Nuestras caras estaban tan cerca que podía ver cada detalle de la suya. La curva precisa de sus labios. La humedad en la comisura. El brillo oscuro de sus ojos fijos en los míos. El humo yendo y viniendo entre nosotros como un hilo invisible que nos ataba a ese momento sin darnos cuenta.
El cigarrillo estaba casi terminado cuando nuestras manos volvieron a coincidir. Esta vez Darío no apartó la suya. La dejó encima de la mía. Caliente. Firme. Sin disculparse.
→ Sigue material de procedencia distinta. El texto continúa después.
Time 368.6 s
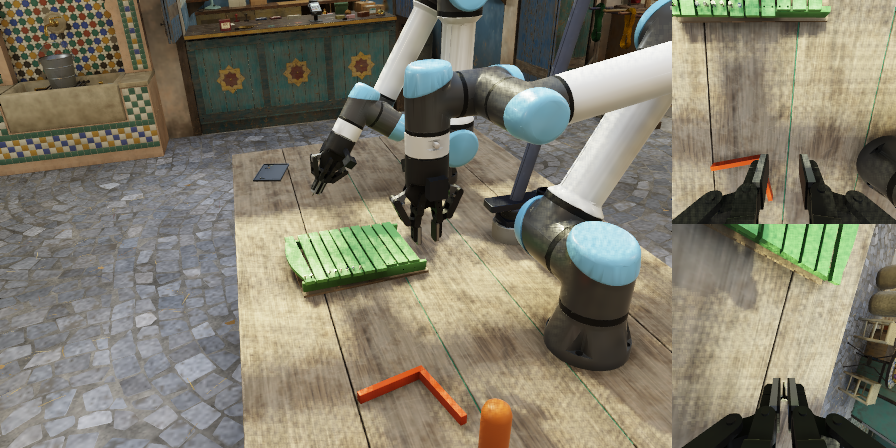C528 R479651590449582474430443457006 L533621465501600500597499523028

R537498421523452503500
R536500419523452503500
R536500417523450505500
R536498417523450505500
Estaba ardiendo por dentro.
—Mañana, ¿quieres volver aquí después del entrenamiento? —dijo, casi en susurros.
—Sí —respondí, sin que mi cabeza participara demasiado en la decisión.
—Perfecto —dijo.
Y entonces, antes de que yo pudiera procesar lo que estaba pasando, se inclinó hacia mí y me dio un beso en la mejilla. Pero no exactamente en la mejilla. Más cerca de la comisura de mis labios que de cualquier otro sitio. El contacto duró apenas un segundo, pero bastó para que todo mi cuerpo respondiera de una forma que ya no podía ocultar.
Darío bajó la vista un instante. Sonrió levemente.
—Veo que no soy el único —dijo, y señaló discretamente su propio chándal, donde era perfectamente visible que tampoco él había salido indemne de esa media hora en el bosque.
Luego se marchó por el sendero sin mirar atrás, las manos en los bolsillos, caminando con esa calma suya que yo nunca había conseguido entender del todo.
Me quedé solo entre los árboles durante varios minutos. El frío me entró de golpe ahora que él ya no estaba cerca. El humo había desaparecido hace rato. El cigarrillo consumido yacía en el suelo, junto a mis zapatillas.
Pensé en la imagen del vestuario. En sus dedos sobre los míos. En el calor de su respiración a milímetros de mi boca. En esa pregunta que había pasado toda la temporada haciéndome en silencio.
Darío no era hetero.
O quizá sí lo era. Quizá no lo era. Quizá esa categoría ya no me servía para entender nada de lo que acababa de ocurrir entre los dos.
Emprendí el camino de vuelta a casa con las manos todavía calientes donde él las había tocado, pensando en que mañana volvería a haber entrenamiento, y que después del entrenamiento habría un bosque, y que en ese bosque me estaría esperando alguien que sabía exactamente lo que yo no me había atrevido a decirme a mí mismo en meses.